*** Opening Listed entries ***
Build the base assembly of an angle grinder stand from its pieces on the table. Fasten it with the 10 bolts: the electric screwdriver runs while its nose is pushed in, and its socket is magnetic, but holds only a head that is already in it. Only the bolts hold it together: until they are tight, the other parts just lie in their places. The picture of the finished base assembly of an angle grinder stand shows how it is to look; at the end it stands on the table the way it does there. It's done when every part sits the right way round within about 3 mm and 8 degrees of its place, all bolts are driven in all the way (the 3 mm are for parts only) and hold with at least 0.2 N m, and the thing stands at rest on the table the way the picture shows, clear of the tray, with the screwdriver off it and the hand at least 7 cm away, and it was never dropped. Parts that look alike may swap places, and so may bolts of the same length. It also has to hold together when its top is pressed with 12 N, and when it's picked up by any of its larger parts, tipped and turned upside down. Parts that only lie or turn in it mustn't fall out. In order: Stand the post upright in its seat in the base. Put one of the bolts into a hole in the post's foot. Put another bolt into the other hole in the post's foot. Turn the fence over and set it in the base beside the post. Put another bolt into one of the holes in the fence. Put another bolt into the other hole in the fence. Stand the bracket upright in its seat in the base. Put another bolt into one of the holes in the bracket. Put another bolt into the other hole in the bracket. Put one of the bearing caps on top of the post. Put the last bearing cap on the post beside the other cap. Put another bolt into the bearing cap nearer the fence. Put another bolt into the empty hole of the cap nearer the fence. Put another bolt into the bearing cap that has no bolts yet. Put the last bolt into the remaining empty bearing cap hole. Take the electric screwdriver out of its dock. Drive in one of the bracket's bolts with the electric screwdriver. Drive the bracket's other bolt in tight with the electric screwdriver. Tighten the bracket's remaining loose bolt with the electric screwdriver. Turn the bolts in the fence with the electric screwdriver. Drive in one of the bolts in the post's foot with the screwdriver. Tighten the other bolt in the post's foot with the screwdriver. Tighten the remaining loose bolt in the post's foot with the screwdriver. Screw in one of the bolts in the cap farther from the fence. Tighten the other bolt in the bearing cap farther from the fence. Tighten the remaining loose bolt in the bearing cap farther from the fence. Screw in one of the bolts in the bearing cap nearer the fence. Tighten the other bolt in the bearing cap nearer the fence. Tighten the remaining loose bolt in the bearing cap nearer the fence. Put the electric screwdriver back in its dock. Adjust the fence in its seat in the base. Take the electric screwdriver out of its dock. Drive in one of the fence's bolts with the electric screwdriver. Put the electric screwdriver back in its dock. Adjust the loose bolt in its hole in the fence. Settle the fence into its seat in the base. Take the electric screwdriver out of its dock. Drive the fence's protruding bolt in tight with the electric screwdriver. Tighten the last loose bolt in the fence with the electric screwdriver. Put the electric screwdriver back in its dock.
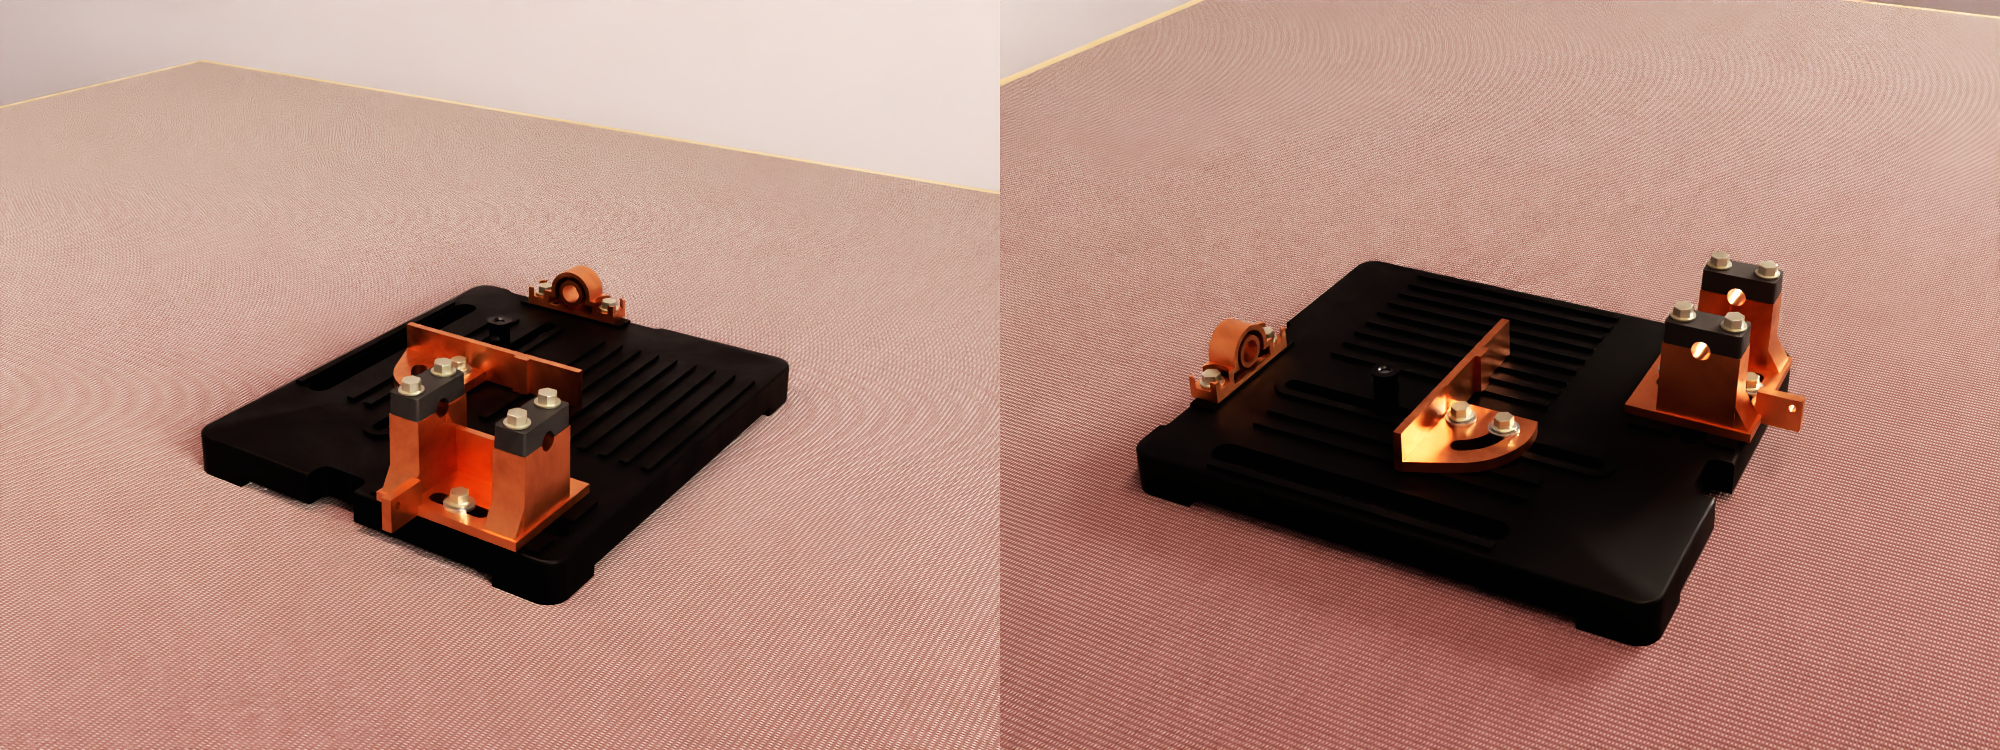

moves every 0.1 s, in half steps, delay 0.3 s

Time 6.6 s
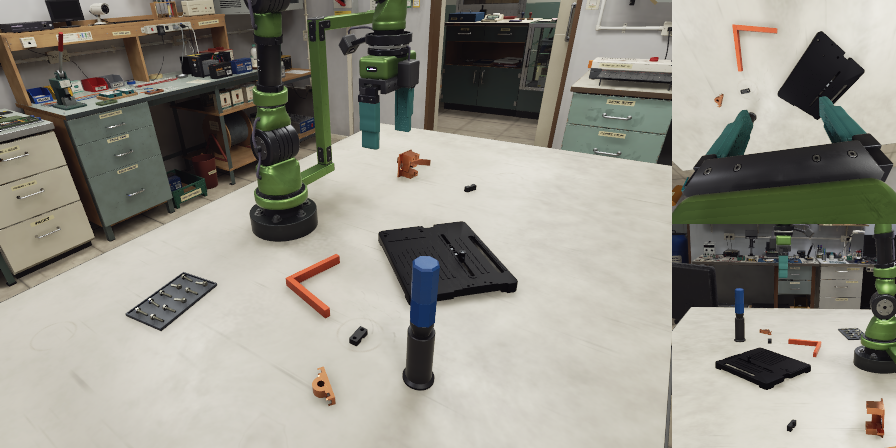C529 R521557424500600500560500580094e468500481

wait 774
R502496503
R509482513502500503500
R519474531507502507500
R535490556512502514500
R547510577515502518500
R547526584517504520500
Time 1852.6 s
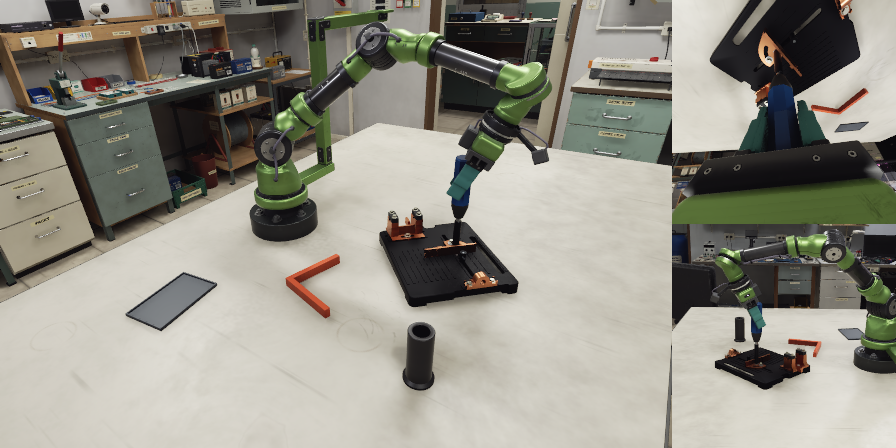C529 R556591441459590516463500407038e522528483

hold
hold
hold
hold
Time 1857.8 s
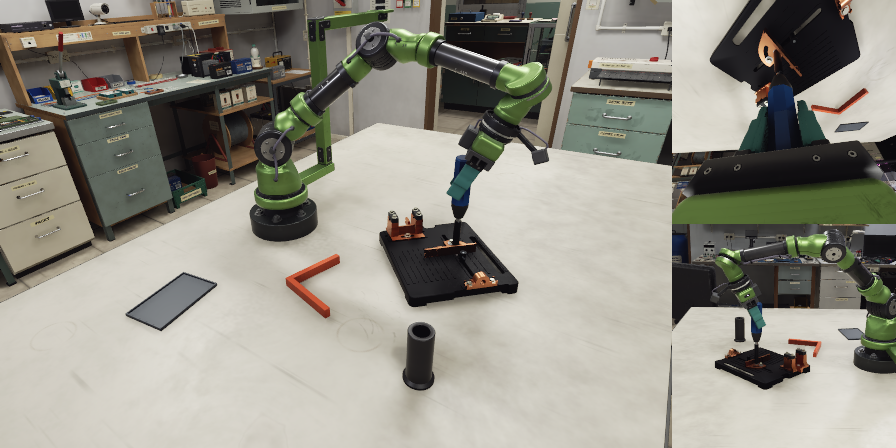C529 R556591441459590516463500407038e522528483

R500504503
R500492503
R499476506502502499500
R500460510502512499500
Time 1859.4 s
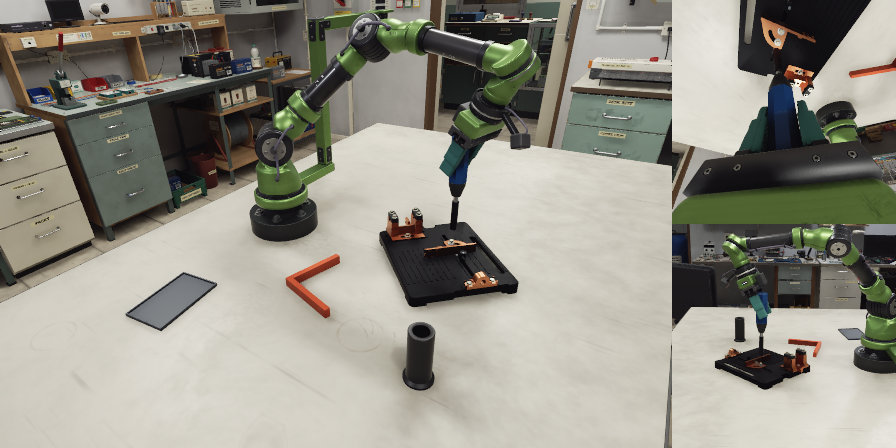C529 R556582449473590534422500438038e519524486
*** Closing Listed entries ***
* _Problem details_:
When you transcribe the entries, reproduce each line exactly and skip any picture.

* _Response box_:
Build the base assembly of an angle grinder stand from its pieces on the table. Fasten it with the 10 bolts: the electric screwdriver runs while its nose is pushed in, and its socket is magnetic, but holds only a head that is already in it. Only the bolts hold it together: until they are tight, the other parts just lie in their places. The picture of the finished base assembly of an angle grinder stand shows how it is to look; at the end it stands on the table the way it does there. It's done when every part sits the right way round within about 3 mm and 8 degrees of its place, all bolts are driven in all the way (the 3 mm are for parts only) and hold with at least 0.2 N m, and the thing stands at rest on the table the way the picture shows, clear of the tray, with the screwdriver off it and the hand at least 7 cm away, and it was never dropped. Parts that look alike may swap places, and so may bolts of the same length. It also has to hold together when its top is pressed with 12 N, and when it's picked up by any of its larger parts, tipped and turned upside down. Parts that only lie or turn in it mustn't fall out. In order: Stand the post upright in its seat in the base. Put one of the bolts into a hole in the post's foot. Put another bolt into the other hole in the post's foot. Turn the fence over and set it in the base beside the post. Put another bolt into one of the holes in the fence. Put another bolt into the other hole in the fence. Stand the bracket upright in its seat in the base. Put another bolt into one of the holes in the bracket. Put another bolt into the other hole in the bracket. Put one of the bearing caps on top of the post. Put the last bearing cap on the post beside the other cap. Put another bolt into the bearing cap nearer the fence. Put another bolt into the empty hole of the cap nearer the fence. Put another bolt into the bearing cap that has no bolts yet. Put the last bolt into the remaining empty bearing cap hole. Take the electric screwdriver out of its dock. Drive in one of the bracket's bolts with the electric screwdriver. Drive the bracket's other bolt in tight with the electric screwdriver. Tighten the bracket's remaining loose bolt with the electric screwdriver. Turn the bolts in the fence with the electric screwdriver. Drive in one of the bolts in the post's foot with the screwdriver. Tighten the other bolt in the post's foot with the screwdriver. Tighten the remaining loose bolt in the post's foot with the screwdriver. Screw in one of the bolts in the cap farther from the fence. Tighten the other bolt in the bearing cap farther from the fence. Tighten the remaining loose bolt in the bearing cap farther from the fence. Screw in one of the bolts in the bearing cap nearer the fence. Tighten the other bolt in the bearing cap nearer the fence. Tighten the remaining loose bolt in the bearing cap nearer the fence. Put the electric screwdriver back in its dock. Adjust the fence in its seat in the base. Take the electric screwdriver out of its dock. Drive in one of the fence's bolts with the electric screwdriver. Put the electric screwdriver back in its dock. Adjust the loose bolt in its hole in the fence. Settle the fence into its seat in the base. Take the electric screwdriver out of its dock. Drive the fence's protruding bolt in tight with the electric screwdriver. Tighten the last loose bolt in the fence with the electric screwdriver. Put the electric screwdriver back in its dock.

moves every 0.1 s, in half steps, delay 0.3 s

Time 6.6 s
C529 R521557424500600500560500580094e468500481

wait 774
R502496503
R509482513502500503500
R519474531507502507500
R535490556512502514500
R547510577515502518500
R547526584517504520500
Time 1852.6 s
C529 R556591441459590516463500407038e522528483

hold
hold
hold
hold
Time 1857.8 s
C529 R556591441459590516463500407038e522528483

R500504503
R500492503
R499476506502502499500
R500460510502512499500
Time 1859.4 s
C529 R556582449473590534422500438038e519524486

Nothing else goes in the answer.